There’s Suffering on Both Sides
By Jesse Singal - Jan 5th, 2009 at 11:48 amGlenn Greenwald makes an exceedingly basic point that’s worth taking a moment to think about:
I can’t express how many emails I’ve received in the last week from people identifying themselves as “liberals” (and, overwhelmingly, American Jews); telling me that they agree with my views in almost all areas other than Israel; and then self-righteously insisting that I imagine what it’s like to live in Southern Israel with incoming rocket fire from Hamas, as though that will change my views on the Israel/Gaza war. Obviously, it’s not difficult to imagine the understandable rage that Israelis feel when learning of another attack on Israeli civilians, in exactly the way that American rage over the 9/11 attacks was understandable. But just as that American anger didn’t justify anything and everything that followed, the fact that there are indefensible attacks on Israeli civilians doesn’t render the (far more lethal) attacks on Gaza either wise or just — as numerous Jewish residents of Sderot themselves are courageously arguing in opposing the Israeli attack.

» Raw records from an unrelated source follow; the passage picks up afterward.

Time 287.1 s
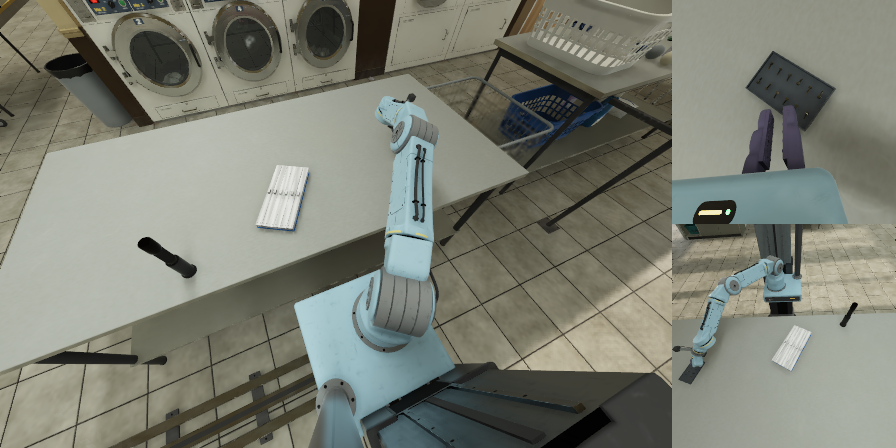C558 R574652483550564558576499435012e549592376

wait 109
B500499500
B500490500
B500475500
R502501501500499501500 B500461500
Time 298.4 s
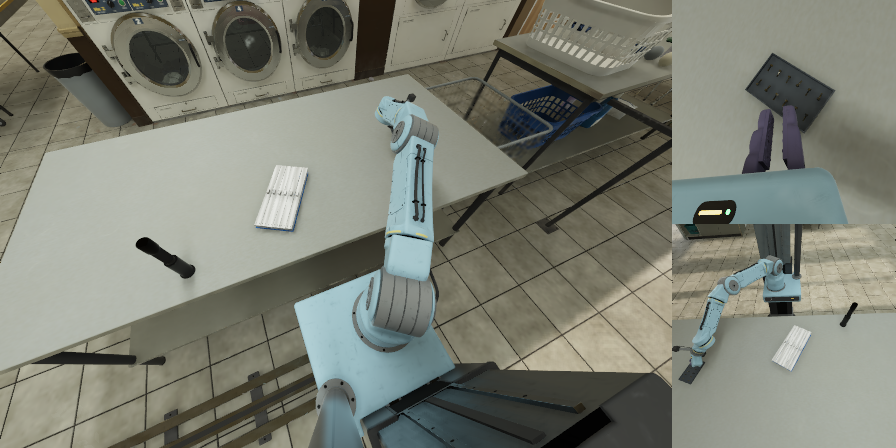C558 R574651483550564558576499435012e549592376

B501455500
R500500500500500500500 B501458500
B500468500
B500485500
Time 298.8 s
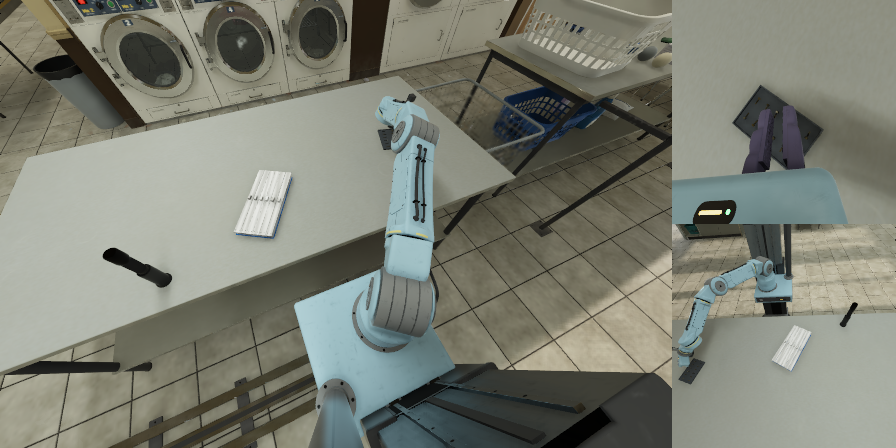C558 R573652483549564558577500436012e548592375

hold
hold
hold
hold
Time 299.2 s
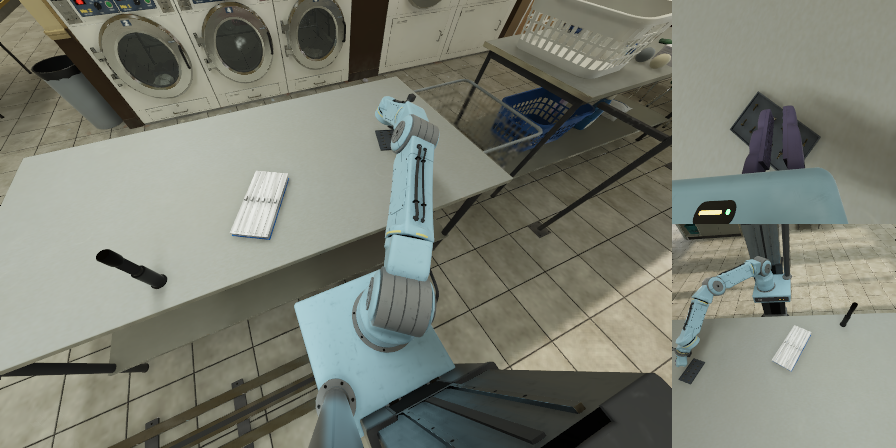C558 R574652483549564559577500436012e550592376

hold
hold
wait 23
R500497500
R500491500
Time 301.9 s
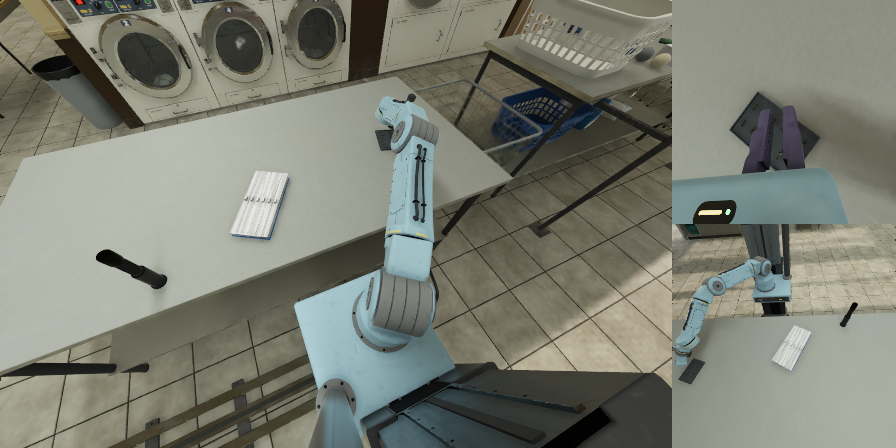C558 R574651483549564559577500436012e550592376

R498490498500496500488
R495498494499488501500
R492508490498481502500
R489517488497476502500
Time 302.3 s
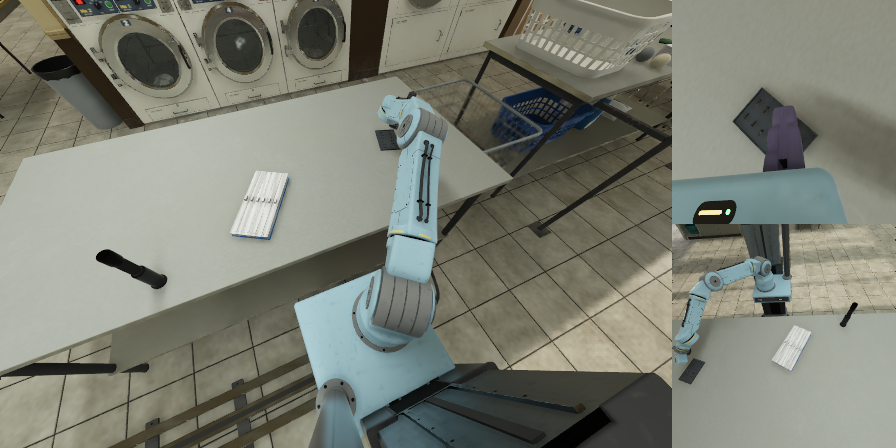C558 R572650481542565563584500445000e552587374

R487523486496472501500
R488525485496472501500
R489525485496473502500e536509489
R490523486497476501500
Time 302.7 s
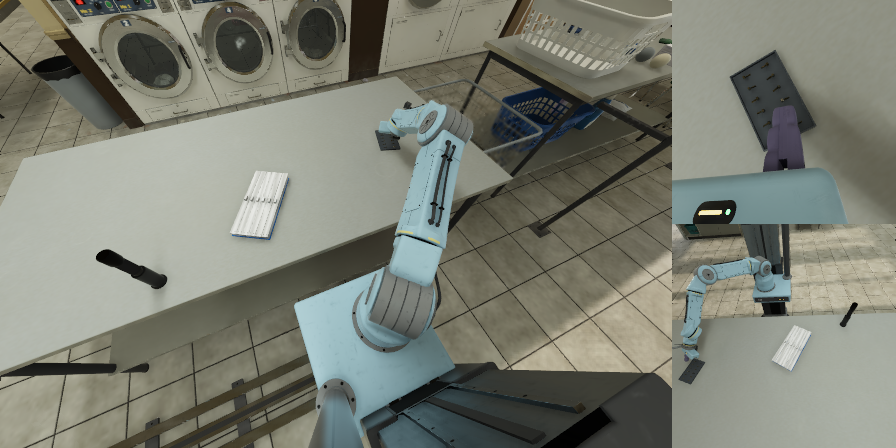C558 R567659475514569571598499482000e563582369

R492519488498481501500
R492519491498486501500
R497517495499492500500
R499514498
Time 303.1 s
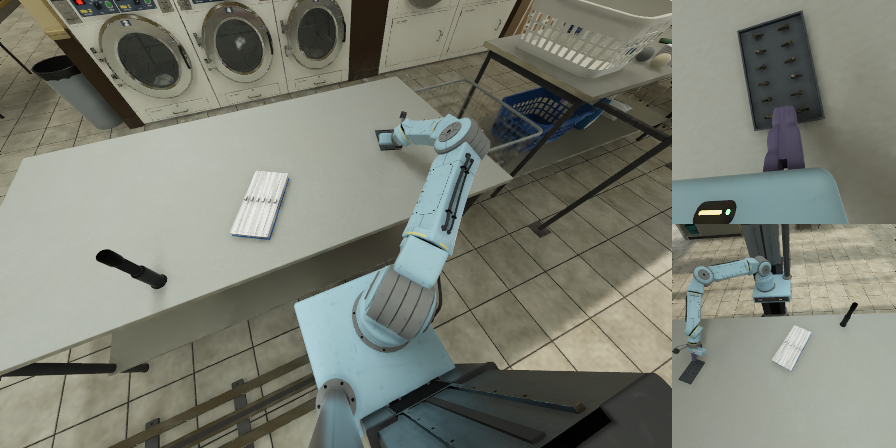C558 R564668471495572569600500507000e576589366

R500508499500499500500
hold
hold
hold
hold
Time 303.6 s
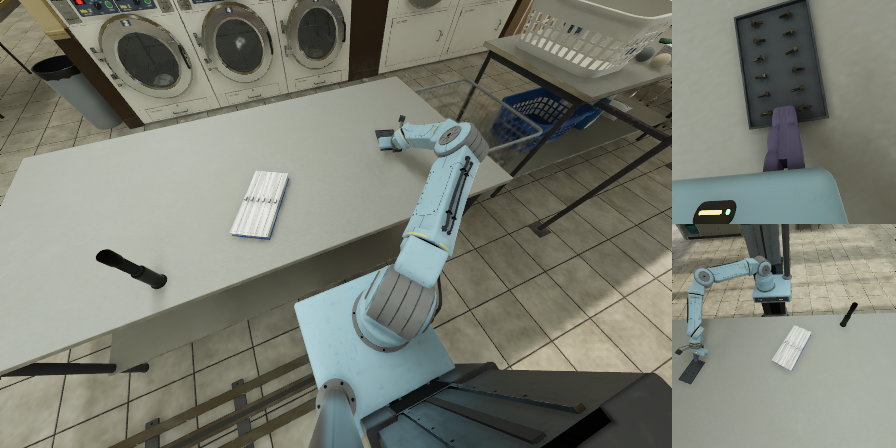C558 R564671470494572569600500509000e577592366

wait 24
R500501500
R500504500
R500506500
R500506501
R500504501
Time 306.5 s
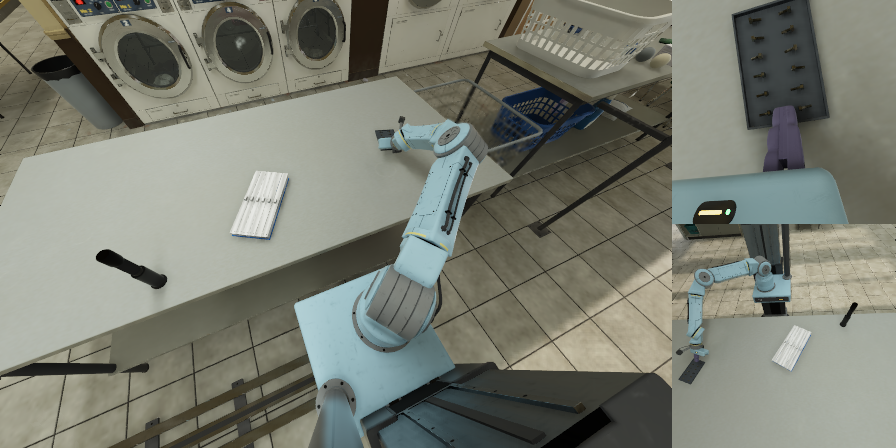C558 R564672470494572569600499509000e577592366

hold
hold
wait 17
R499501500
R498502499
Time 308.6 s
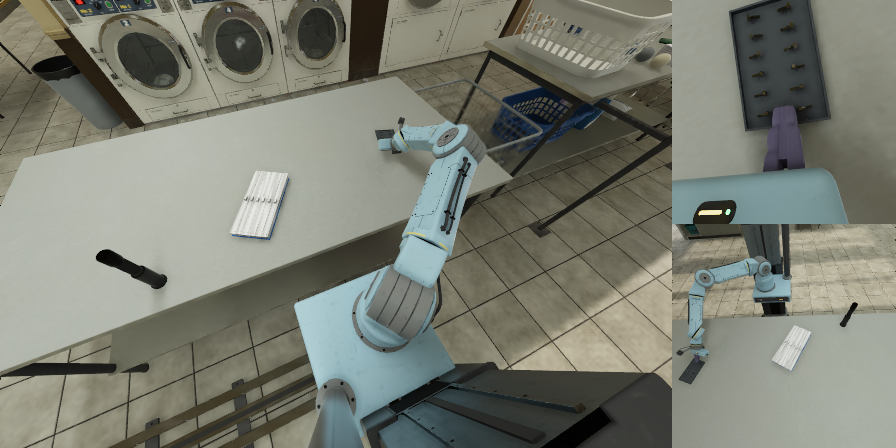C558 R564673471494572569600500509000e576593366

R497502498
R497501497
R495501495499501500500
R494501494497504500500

More to the point: for those who insist that others put themselves in the position of a resident of Sderot — as though that will, by itself, prove the justifiability of the Israeli attack — the idea literally never occurs to them that they ought to imagine what it’s like to live under foreign occupation for 4 decades (and, despite the 2005 “withdrawal from Gaza,” Israel continues to occupy and expand its settlements on Palestinian land and to control and severely restrict many key aspects of Gazan life). No thought is given to what it is like, what emotions it generates, what horrible acts start to appear justifiable, when you have a hostile foreign army control your borders and airspace and internal affairs for 40 years, one which builds walls around you, imposes the most intensely humiliating conditions on your daily life, blockades your land so that you’re barred from exiting and prevented from accessing basic nutrition and medical needs for your children to the point where a substantial portion of the underage population suffers from stunted growth. [all emphasis his]
In other words: Yes, it would suck to live in Sderot and have to deal with random rocket fire. It would, in fact, be a nightmare in certain regards. But to repeatedly point out this fact while turning a blind eye to what Palestinians up against isn’t just morally indefensible–it also ignores some of the very roots of the conflict.